Dijelaskan, bantuan Rumah Layak Huni (RLH) tersebut merupakan double sharing, yang mana merupakan gabungan dari pemerintah pusat dan pemerintah daerah.
“Sebelumnya program RLH ini hanya mendapat bantuan senilai Rp 15 juta, kemudian naik menjadi Rp. 17 juta, dan Alhamdulillah sekarang sudah berubah lagi menjadi Rp. 35 juta,” jelasnya.
Terlepas dari berapapun nilainya, Dendi tetap berpesan agar masyarakat yang mendapat bantuan untuk dapat mengelola bantuan tersebut sedemikian rupa.

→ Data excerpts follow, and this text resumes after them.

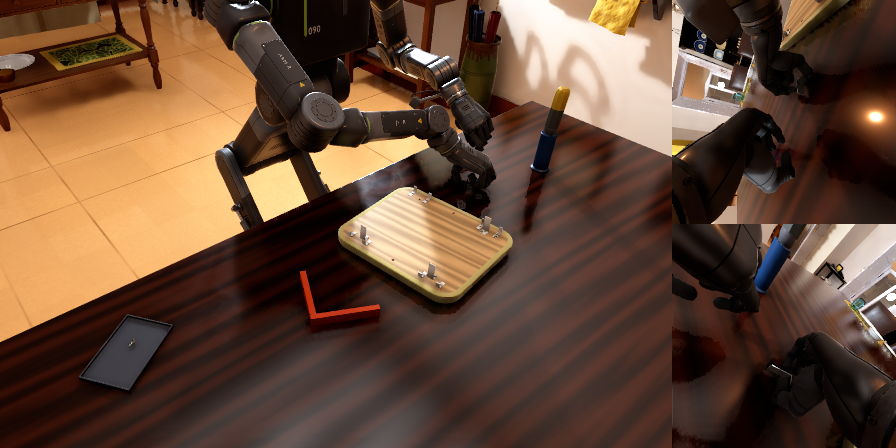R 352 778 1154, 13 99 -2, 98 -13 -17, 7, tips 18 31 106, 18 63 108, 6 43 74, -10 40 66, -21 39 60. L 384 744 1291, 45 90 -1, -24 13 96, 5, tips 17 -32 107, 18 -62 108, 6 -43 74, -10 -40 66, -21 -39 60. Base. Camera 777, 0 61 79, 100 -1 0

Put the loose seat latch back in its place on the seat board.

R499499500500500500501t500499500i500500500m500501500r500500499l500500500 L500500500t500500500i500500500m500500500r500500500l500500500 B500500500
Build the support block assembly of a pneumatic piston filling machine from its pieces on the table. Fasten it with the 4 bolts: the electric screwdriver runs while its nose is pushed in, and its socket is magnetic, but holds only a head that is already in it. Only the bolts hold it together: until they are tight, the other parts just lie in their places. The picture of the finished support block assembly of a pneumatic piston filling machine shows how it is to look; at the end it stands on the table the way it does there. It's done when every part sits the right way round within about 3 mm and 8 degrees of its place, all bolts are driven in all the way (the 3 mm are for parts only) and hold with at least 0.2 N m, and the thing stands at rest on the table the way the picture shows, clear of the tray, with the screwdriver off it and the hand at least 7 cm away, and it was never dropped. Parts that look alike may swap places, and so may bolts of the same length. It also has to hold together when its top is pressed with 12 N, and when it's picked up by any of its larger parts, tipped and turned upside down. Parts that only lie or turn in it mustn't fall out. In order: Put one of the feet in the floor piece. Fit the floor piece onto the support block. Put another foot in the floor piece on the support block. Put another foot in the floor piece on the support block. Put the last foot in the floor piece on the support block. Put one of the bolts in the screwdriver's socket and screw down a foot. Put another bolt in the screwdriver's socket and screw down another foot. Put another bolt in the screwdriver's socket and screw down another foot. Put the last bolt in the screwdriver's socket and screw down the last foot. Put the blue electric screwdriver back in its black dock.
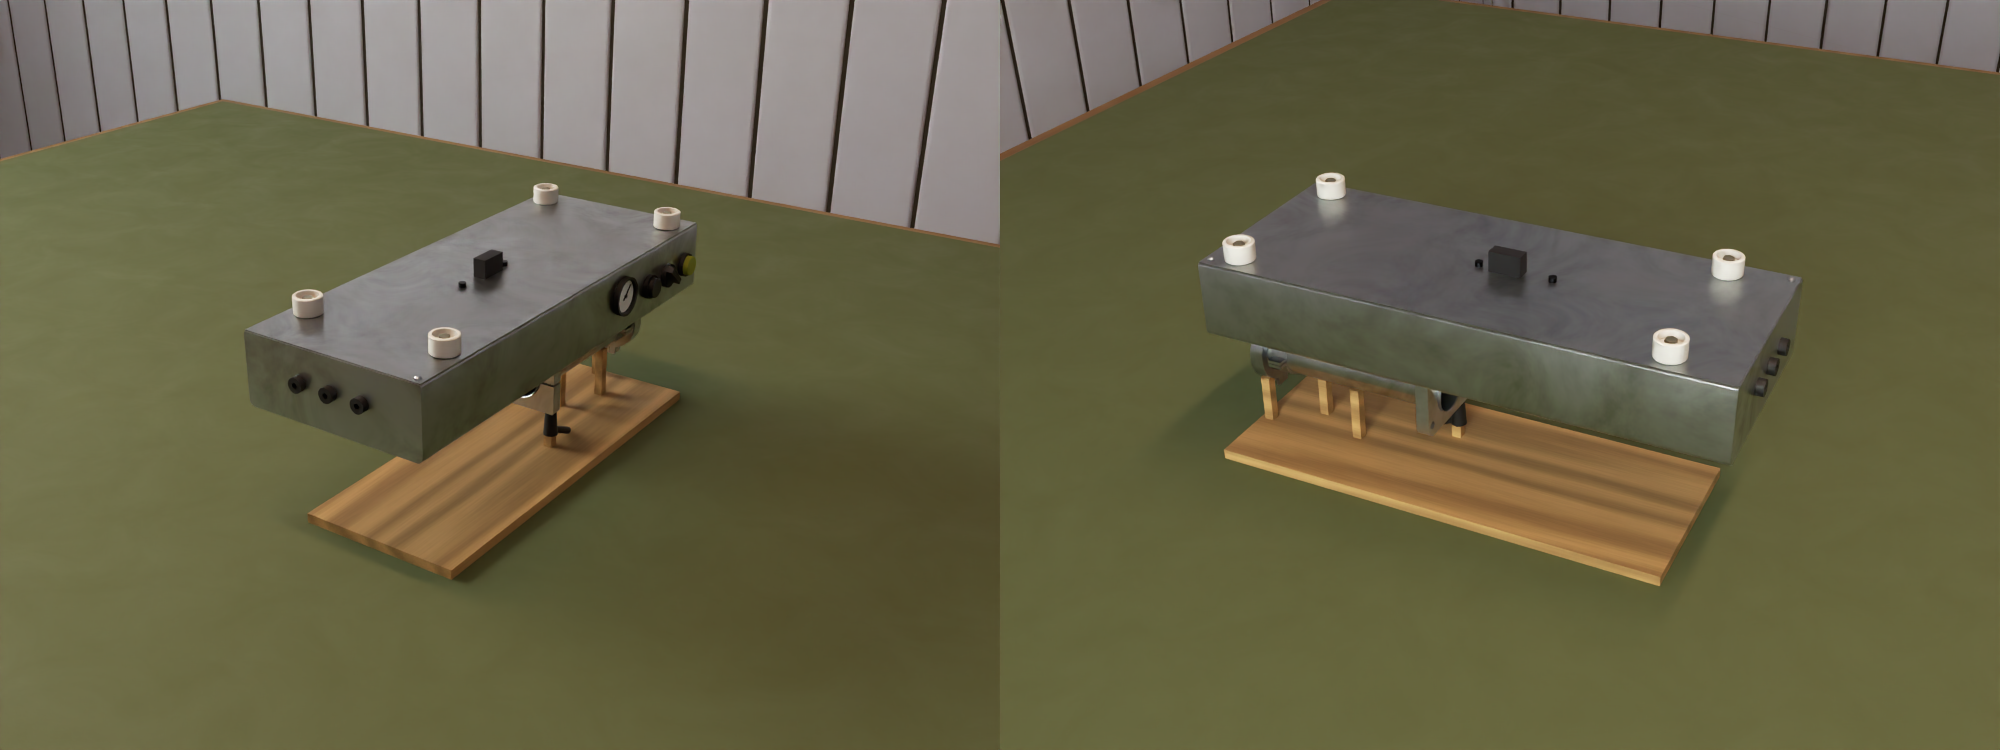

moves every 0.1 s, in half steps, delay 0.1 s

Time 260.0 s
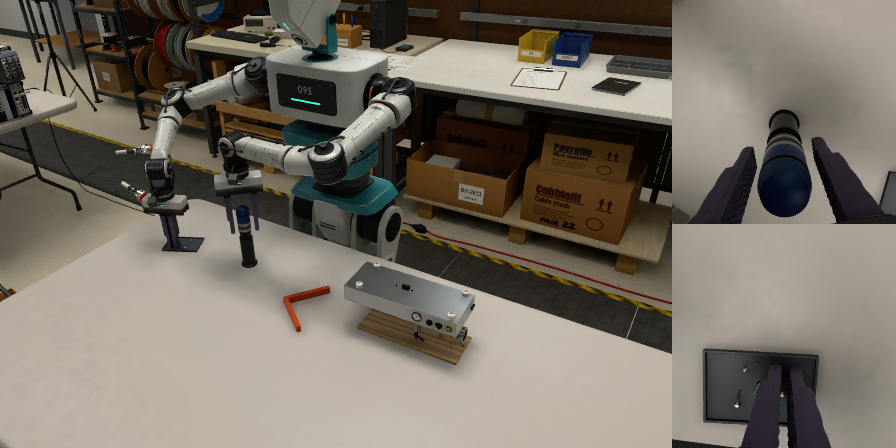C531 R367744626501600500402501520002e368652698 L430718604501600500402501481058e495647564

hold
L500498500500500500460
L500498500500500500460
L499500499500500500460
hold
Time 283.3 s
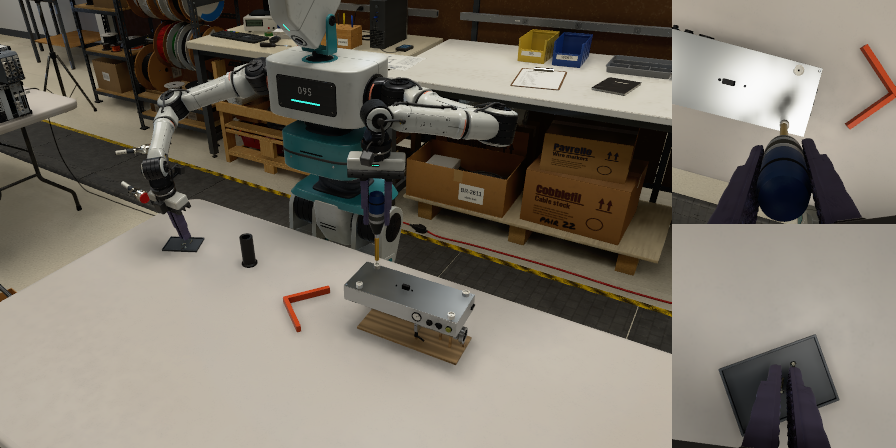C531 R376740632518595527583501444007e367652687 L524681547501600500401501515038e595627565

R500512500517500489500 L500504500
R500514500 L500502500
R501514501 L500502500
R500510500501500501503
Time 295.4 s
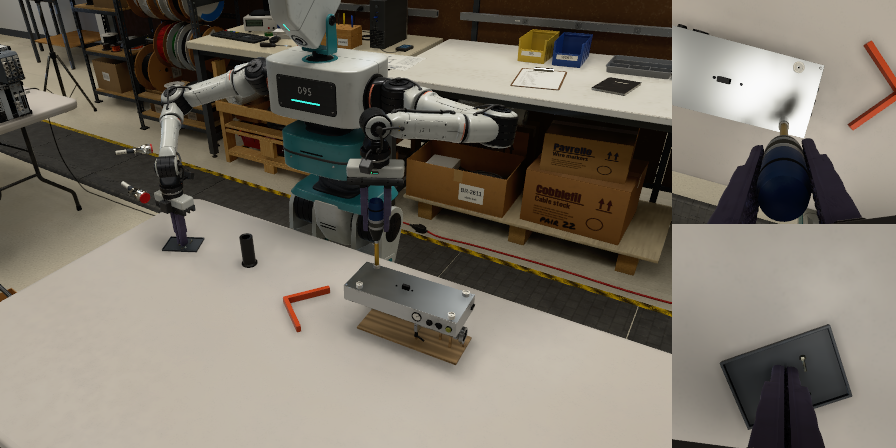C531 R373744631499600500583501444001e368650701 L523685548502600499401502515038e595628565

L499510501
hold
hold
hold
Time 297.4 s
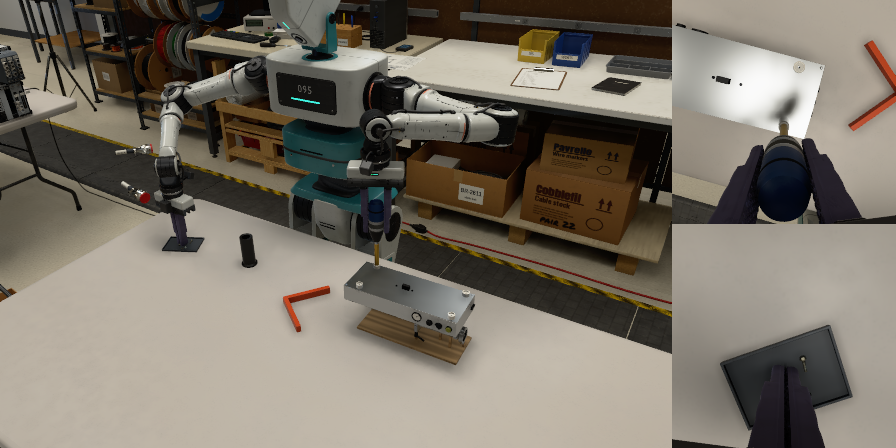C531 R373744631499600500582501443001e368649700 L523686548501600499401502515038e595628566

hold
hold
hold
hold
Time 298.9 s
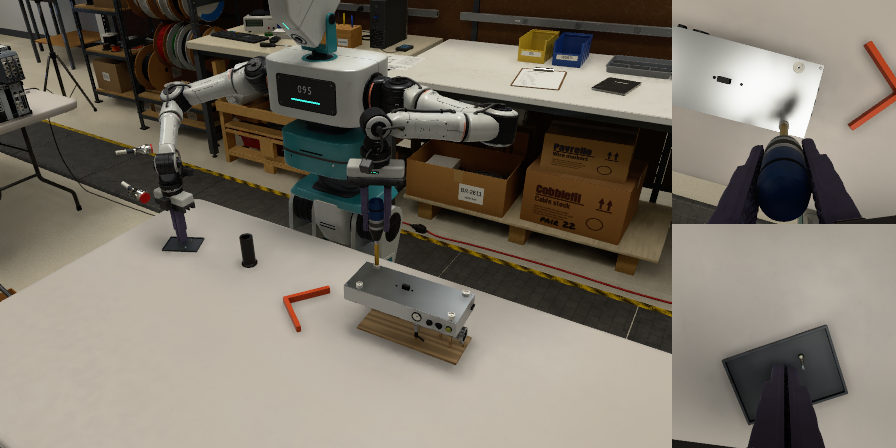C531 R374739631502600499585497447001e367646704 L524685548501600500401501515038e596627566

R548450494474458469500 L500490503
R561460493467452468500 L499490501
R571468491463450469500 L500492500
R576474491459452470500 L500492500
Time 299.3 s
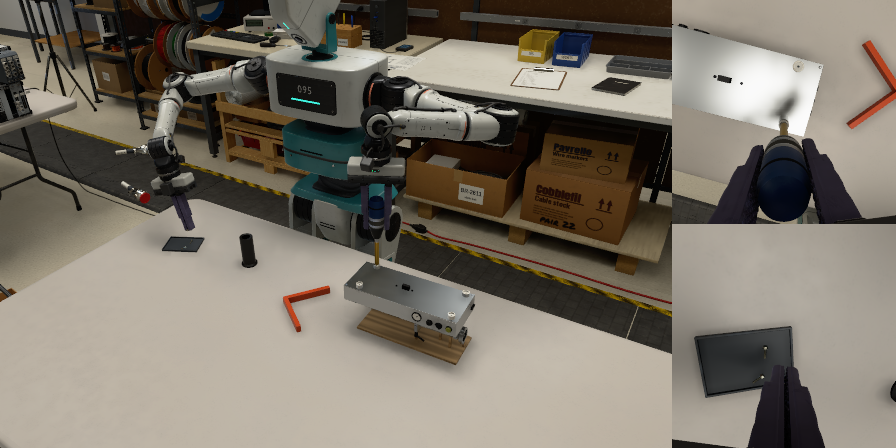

“Saya yakin dana segitu tidak akan cukup, maka dari itu, ibu bapak nanti tetap minta bantuan dengan warga lain. Tapi, tetap ingat kalau di tahun depan tetangganya yang dapat, harus ikut membantu juga, jangan justru malah menghindar begitu saja, apalagi dengan berbagai alasan,” pesannya.
Sementara itu, Kepala Dinas PRKP Kabupaten Pesawaran, Firman Rusli menuturkan, 60 warga yang menerima bantuan RLH merupakan warga dari 3 desa dan tiga kecamatan yang berbeda.
“Yang mendapatkan bantuan 20 warga Desa Wiyono Kecamatan Gedong Tataan, kemudian 20 warga Desa Trimulyo Kecamatan Tegineneng dan 20 warga Desa Cilimus Kecamatan Teluk Pandan,” tuturnya.
Diketahui program RLH tersebut sudah dilaksanakan sejak tahun 2017 hingga tahun 2021 berjumlah 2.609 Unit dan ditambah pada tahun 2022 ini menjadi 2.669 Unit. Dengan rincian sebagai berikut:
• Tahun 2017 sebanyak 624 Unit,
• Tahun 2018 sebanyak 534 Unit,
• Tahun 2019 sebanyak 410 Unit,
• Tahun 2020 sebanyak 896 Unit,
• Tahun 2021 sebanyak 145 Unit, dan
• Tahun 2022 sebanyak 60 Unit,” pungkasnya.